Les Mots sans les Noms

mardi 10 janvier 2017

Yannick Dubart sous le feu des questions

 
LES QUESTIONS DU BOSS
1. N’y a-t-il que du plaisir, dans l’écriture, ou t’est-il déjà arrivé de ressentir une certaine forme de douleur, de souffrance, dans cet exercice ?
Le plaisir est majoritaire dans l’aventure. La création est vitale pour moi donc ne me donne aucune douleur sauf peut-être oculaire et dorsale devant l’ordi. La souffrance est dans le rejet de la part des éditeurs ou dans les séances de dédicace sans un lecteur alors que les auteurs à côté « vendent » bien.
2. Qu’est-ce qui te pousse à écrire, finalement ?
Je suis une solitaire et me retrouver devant une feuille sur laquelle je peux mettre ce que je veux, c’est une sorte de jouissance. D’ailleurs, j’ai en tête pour mon troisième roman, le corps d’un mec sublime qui m’attend et sur lequel je vais pouvoir faire ce que je désire. Sinon, j’aime faire partager mes histoires. J’aime être aimée, adulée, je suis narcissique !

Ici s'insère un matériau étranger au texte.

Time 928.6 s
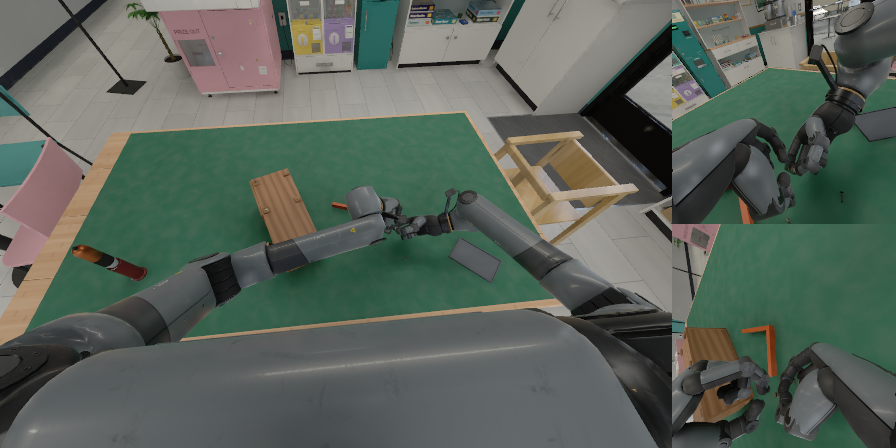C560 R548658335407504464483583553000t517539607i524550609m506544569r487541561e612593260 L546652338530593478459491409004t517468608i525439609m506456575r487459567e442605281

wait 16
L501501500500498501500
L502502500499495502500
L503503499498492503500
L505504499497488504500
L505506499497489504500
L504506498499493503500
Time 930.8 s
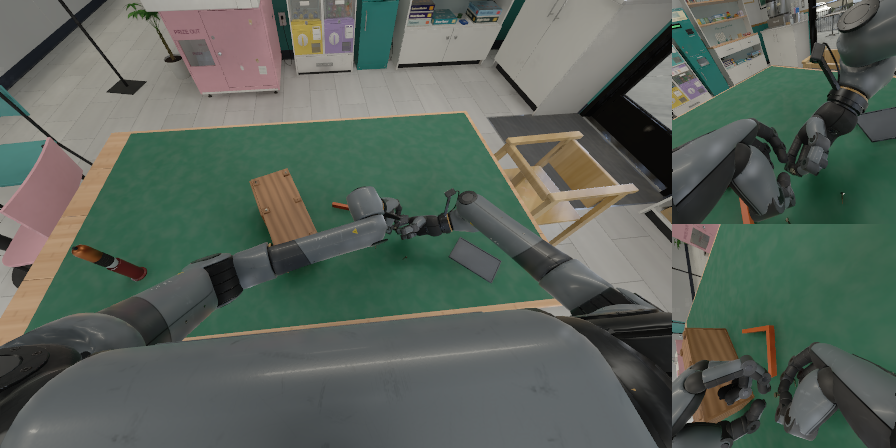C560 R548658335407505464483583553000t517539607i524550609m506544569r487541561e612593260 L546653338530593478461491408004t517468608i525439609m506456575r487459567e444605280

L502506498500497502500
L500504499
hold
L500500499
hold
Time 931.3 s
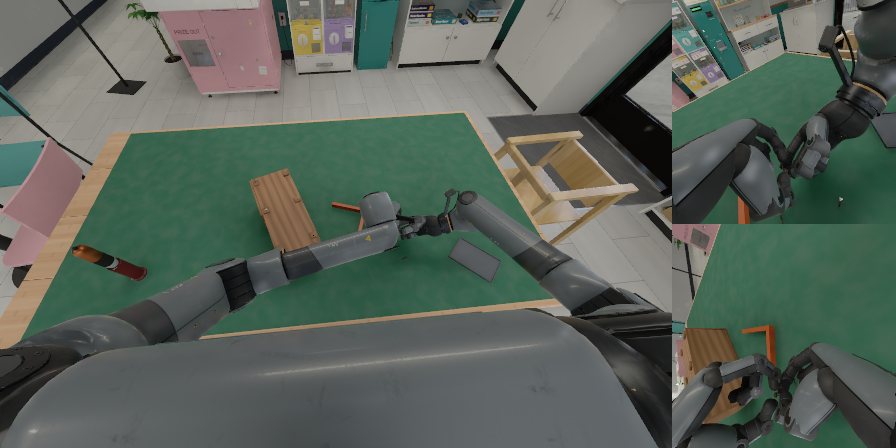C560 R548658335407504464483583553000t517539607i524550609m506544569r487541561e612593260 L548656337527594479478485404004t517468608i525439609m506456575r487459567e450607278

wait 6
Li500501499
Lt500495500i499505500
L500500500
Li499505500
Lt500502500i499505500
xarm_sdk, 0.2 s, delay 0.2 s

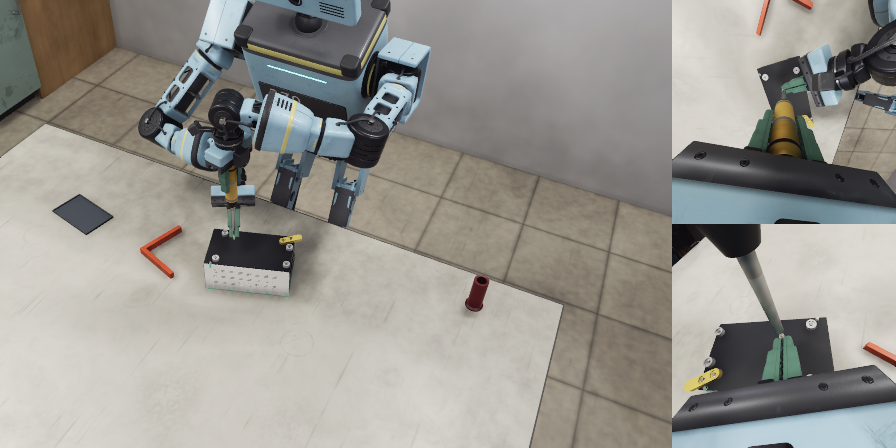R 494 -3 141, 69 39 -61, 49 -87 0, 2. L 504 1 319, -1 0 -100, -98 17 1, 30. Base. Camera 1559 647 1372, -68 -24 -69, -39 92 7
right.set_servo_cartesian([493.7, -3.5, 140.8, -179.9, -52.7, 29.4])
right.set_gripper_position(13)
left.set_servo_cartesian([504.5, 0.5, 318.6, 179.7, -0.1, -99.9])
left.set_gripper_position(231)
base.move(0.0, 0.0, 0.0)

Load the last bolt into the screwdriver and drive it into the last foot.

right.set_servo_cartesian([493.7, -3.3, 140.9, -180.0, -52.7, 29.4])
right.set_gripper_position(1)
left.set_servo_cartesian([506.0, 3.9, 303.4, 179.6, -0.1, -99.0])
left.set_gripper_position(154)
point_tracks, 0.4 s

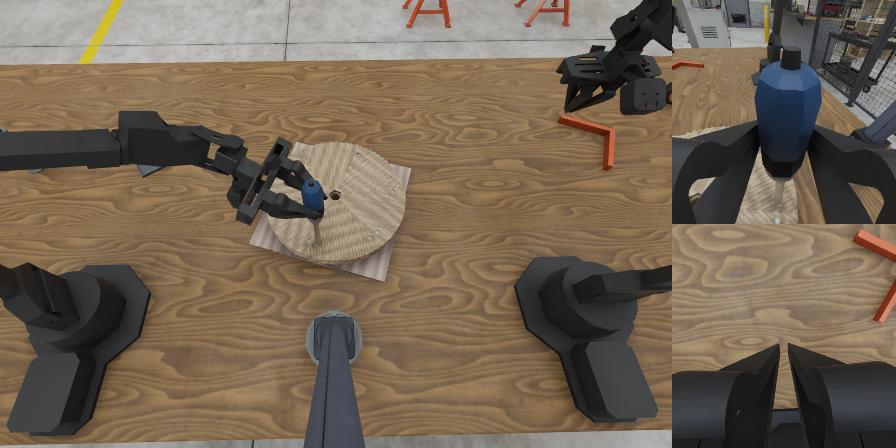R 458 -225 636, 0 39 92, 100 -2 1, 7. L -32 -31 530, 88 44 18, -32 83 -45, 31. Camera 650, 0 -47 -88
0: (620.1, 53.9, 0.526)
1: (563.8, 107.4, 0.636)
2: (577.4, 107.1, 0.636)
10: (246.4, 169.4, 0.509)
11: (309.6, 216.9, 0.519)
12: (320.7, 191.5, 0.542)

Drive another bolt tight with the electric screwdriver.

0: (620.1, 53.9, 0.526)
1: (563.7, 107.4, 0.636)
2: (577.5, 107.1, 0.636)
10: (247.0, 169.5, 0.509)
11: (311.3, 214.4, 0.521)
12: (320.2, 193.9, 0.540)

3. Comme on le constate aujourd’hui, tout le monde écrit ou veut s’y mettre. Sportifs, stars du show biz, présentateurs télé, journalistes, politiques, l’épicier, ta voisine… de plus, des sites proposant des services d’auto-édition pullulent sur le net. Ça t’inspire quoi ?

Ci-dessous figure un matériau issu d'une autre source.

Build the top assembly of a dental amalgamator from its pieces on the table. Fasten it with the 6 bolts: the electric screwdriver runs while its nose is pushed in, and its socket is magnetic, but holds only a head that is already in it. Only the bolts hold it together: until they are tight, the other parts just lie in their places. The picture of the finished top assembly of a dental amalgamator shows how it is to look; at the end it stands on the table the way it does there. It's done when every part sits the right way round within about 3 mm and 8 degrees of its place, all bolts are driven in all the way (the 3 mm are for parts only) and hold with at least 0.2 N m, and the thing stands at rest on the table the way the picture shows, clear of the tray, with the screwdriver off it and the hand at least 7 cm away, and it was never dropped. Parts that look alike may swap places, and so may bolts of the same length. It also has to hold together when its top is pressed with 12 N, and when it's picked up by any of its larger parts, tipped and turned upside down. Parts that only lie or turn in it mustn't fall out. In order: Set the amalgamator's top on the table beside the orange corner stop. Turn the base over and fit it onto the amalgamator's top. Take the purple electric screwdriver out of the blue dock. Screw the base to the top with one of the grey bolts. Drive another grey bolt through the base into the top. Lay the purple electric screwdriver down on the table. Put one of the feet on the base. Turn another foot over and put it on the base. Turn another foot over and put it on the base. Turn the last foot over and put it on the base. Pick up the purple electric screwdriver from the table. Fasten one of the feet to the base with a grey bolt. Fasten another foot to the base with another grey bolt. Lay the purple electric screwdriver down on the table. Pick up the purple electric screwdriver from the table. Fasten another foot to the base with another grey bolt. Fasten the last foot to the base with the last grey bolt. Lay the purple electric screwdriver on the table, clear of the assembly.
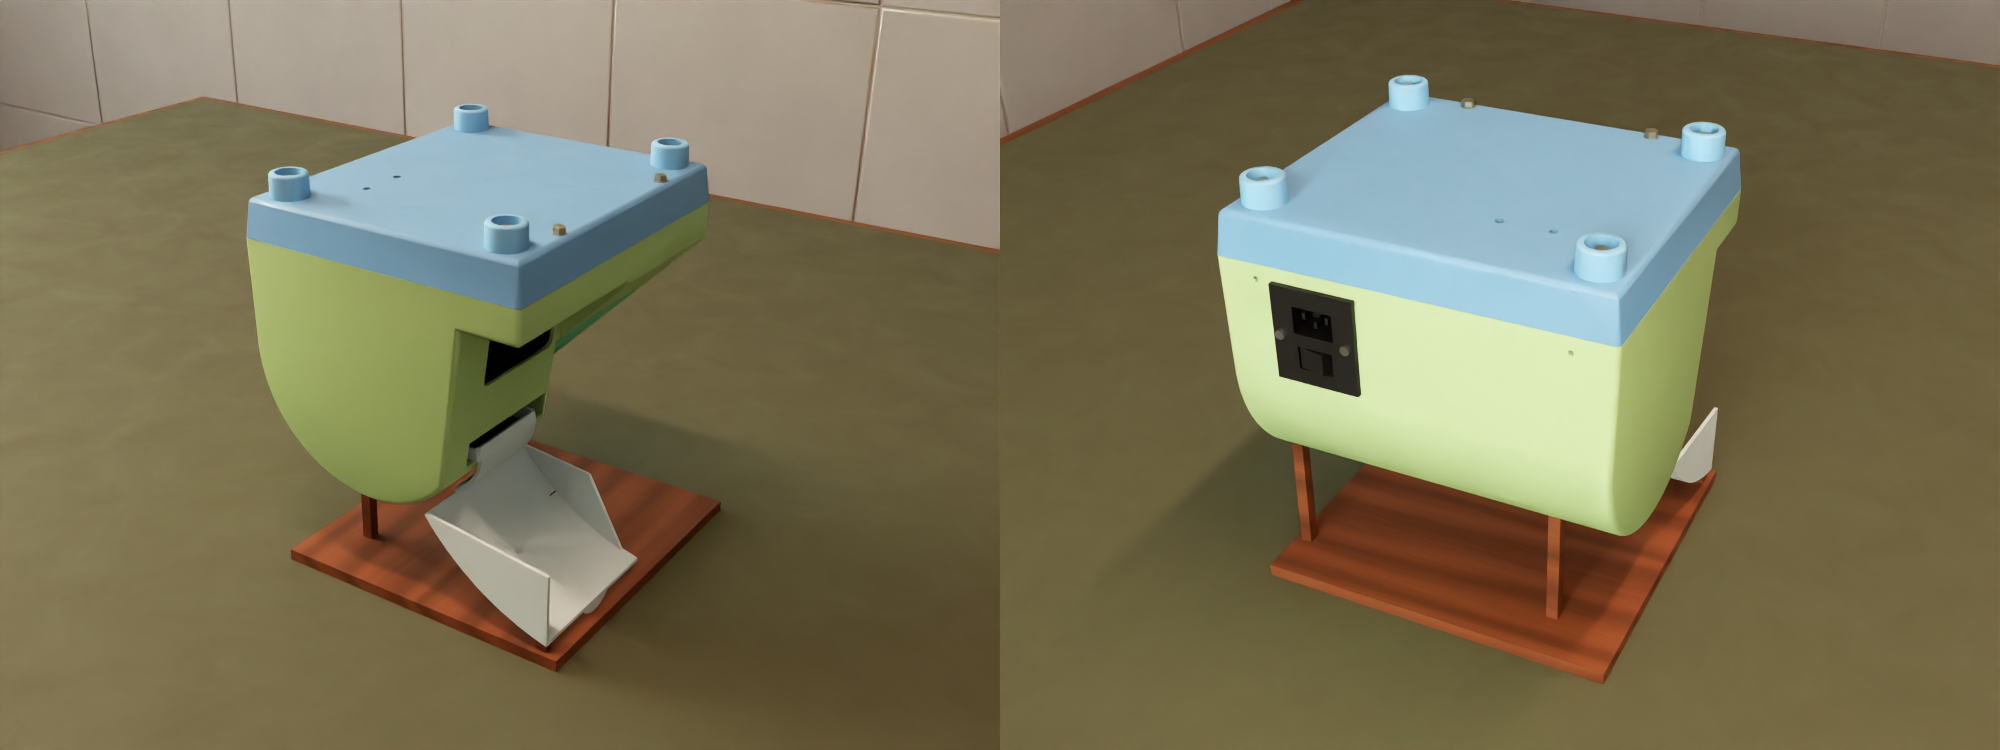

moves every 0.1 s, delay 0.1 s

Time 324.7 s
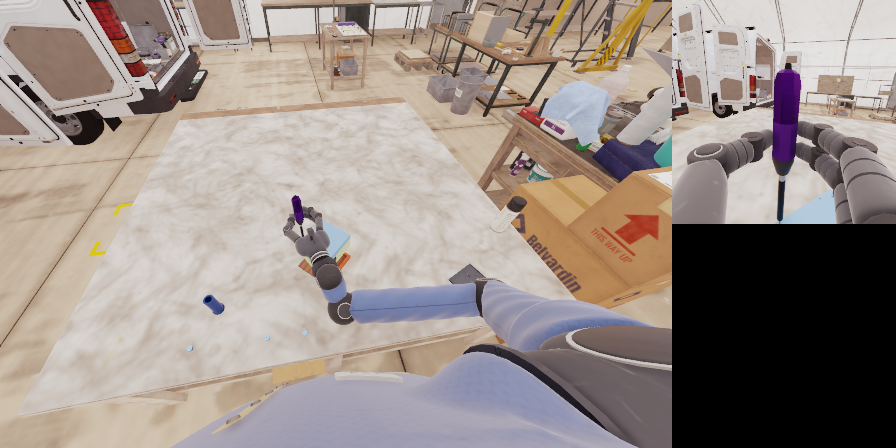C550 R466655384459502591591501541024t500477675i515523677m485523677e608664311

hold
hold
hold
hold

Pour moi, le risque est d’être noyée dans la masse. Sinon, il est vrai qu’en tant que lectrice, je suis un peu perdue dans les choix à faire. Pourtant cette pluralité permet à d’illustres inconnus d’être lus, c’est déjà pas mal.
4. Le numérique, le support d’internet, les liseuses, les ebook, les réseaux sociaux, sont une révolution pour les auteurs et bousculent également le monde de l’édition. Que penses-tu de ce changement ?

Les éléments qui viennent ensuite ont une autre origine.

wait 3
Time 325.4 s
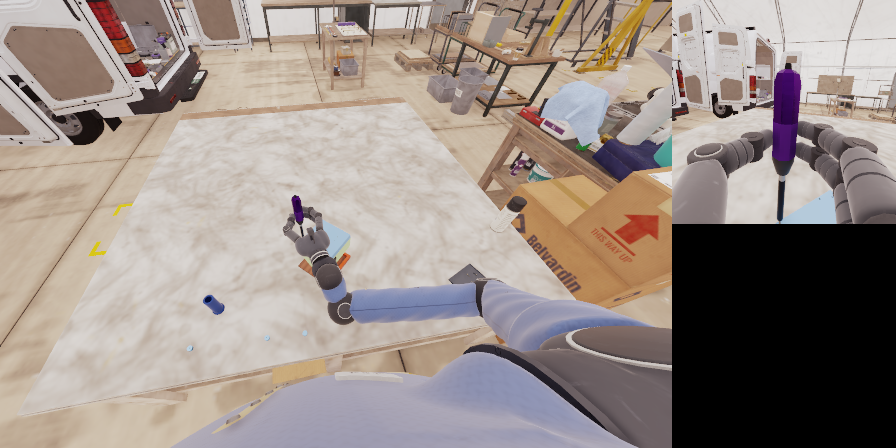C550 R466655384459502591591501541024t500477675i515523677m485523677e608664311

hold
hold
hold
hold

Ces révolutions sont l’occasion de se faire entendre, bien sûr. Surtout quand on ne bénéficie d’aucune relation dans le monde de l’édition, ce qui est mon cas. Aussi, tout ce qui permet une plus grande ouverture culturelle n’est pas négligeable. Pour ma part, je ne suis pas assez ancienne dans le « métier » pour juger de la pérennité de ces changements. J’en espère pourtant beaucoup…
5. Il semble que de plus en plus, les auteurs prennent en charge leur communication, font leur publicité, créent leurs propres réseaux, prolongeant ainsi le travail de l’éditeur de façon significative.Te sers tu toi aussi de ce moyen pour communiquer sur ton travail, annoncer ton actualité, discuter avec tes lecteurs ou d’autres auteurs et ainsi, faire vivre tes livres plus longtemps ?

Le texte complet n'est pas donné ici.